Unlike the majority of Palestinians, who were ethnically cleansed by Zionist paramilitaries before and during the creation of the State of Israel in 1948, these Palestinians are descendants of those who managed to remain in their towns and villages or were internally displaced.

They are sometimes referred to as “1948 Palestinians” in reference to their location within territory that was forcibly taken over to establish the Israeli state.

The territory is also described as being “within the Green Line”, in reference to the line demarcating Israel from the occupied Palestinian territories under its control.

Despite holding Israeli citizenship, rights groups have documented several dozen Israeli laws that discriminate against Palestinian citizens across a wide spectrum of issues, including education, housing, political participation and due process.
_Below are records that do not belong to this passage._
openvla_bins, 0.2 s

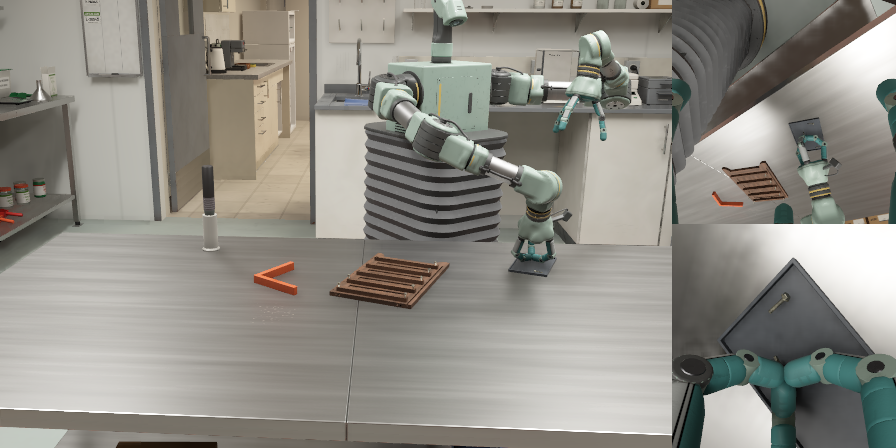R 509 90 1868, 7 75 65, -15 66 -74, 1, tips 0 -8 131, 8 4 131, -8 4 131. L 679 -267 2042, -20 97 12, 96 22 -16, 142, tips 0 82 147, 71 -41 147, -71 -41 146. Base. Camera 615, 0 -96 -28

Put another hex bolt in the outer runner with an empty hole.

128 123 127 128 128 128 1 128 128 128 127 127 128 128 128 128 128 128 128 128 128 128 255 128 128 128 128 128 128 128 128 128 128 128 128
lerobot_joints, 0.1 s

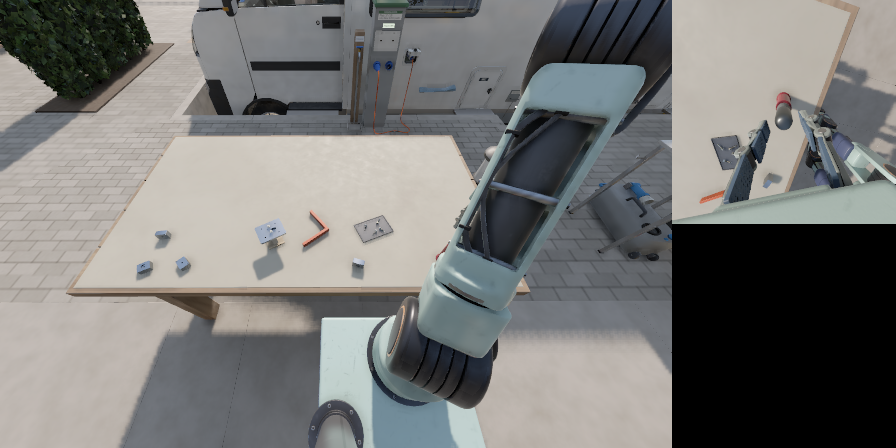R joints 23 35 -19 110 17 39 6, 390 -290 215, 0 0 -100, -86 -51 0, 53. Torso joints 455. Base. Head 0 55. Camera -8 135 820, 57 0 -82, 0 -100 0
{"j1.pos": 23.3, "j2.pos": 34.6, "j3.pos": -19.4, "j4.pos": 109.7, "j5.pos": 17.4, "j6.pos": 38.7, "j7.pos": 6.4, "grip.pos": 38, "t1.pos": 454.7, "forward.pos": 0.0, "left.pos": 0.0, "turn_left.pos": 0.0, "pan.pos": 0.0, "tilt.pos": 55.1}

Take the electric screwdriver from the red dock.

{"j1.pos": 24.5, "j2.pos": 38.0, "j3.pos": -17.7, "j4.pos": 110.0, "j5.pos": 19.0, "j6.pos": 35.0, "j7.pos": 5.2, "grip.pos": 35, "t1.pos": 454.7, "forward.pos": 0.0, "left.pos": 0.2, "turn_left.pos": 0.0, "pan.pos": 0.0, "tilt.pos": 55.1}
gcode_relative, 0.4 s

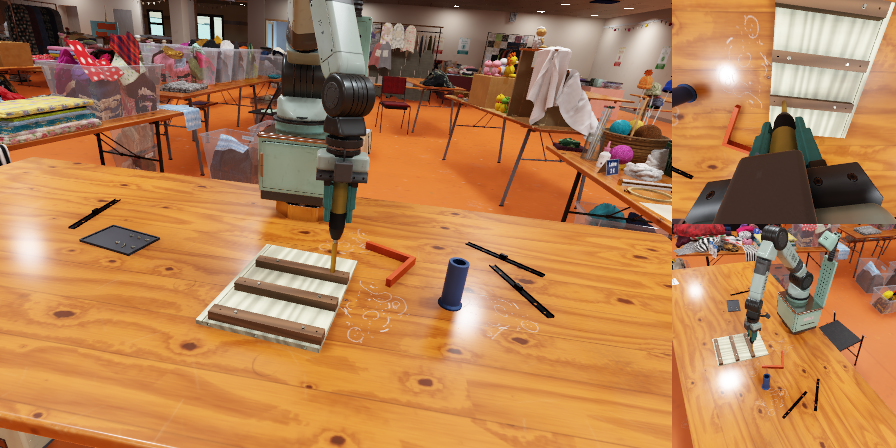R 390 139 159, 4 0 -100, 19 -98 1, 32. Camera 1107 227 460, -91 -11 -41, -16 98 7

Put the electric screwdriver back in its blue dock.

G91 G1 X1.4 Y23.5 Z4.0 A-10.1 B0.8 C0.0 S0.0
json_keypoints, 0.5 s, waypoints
They are treated as second- and third-class citizens.

Mass protests During the past week, Palestinian protests have taken place in towns and cities across Israel, from the Naqab (Negev) Desert in the south to Ramla, Yafa and Lydd (Lod in Hebrew) in the centre of the country, to the “Triangle” region and to Haifa and Nazareth in the north.

The demonstrators rallied in solidarity with Palestinian families in Sheikh Jarrah, who are facing imminent forced expulsion from their homes, and against the Israeli storming of the Al-Aqsa Mosque compound, which left hundreds of Palestinians wounded.

It is not the first time Palestinian citizens of Israel have protested against Israeli policies.

Play Video In 1976, six Palestinians were shot and killed for protesting Israeli mass land expropriation – an event that came to be known as Land Day and is commemorated annually on March 30.

In October 2000, 13 Palestinians were shot dead as they joined in the second Intifada, triggered by then-Israeli Prime Minister Ariel Sharon’s visit to the Al-Aqsa compound.

Still, Israel historically has pursued a policy of fragmentation of the Palestinian population under its control, both inside the country and in the occupied Palestinian territories, making sustained shows of solidarity between Palestinians in various parts of historic Palestine all the more difficult.

But experts have said the continuing protests inside Israel show how connected Palestinians really are.

“The recent events highlight not only the unity of the system of colonial oppression, but also the unity of Palestinian struggle,” Nimer Sultany, a reader of public law at the University of London’s School of Oriental and African Studies, told Al Jazeera.

“Like in previous rounds of protests, such as in October 2000, Palestinian protesters in 1948 areas showed in practice the necessity and practicality of an anti-colonial struggle.”

A picture shows burned cars and a rubbish container in the city of Lod on May 13 [Ahmad Gharabli/AFP] ‘Colonial objective’

Sultany said Israel’s policy of maintaining a Jewish majority within the Green Line is no different from its demographic engineering in the occupied West Bank and East Jerusalem, where it works to dispossess Palestinians from their lands and impose a Jewish presence instead.

“The colonial objective of maintaining ‘Jewish demographic control’ or ‘Jewish sovereignty’ and Judaising Palestine is the same in the West Bank and East Jerusalem as much as in the Naqab, al-Jalil (Galilee), the ‘mixed cities’, and the Triangle,” he said.

One example is the city of Lydd, a city about 25km from Tel Aviv, which has now become a flashpoint for protests.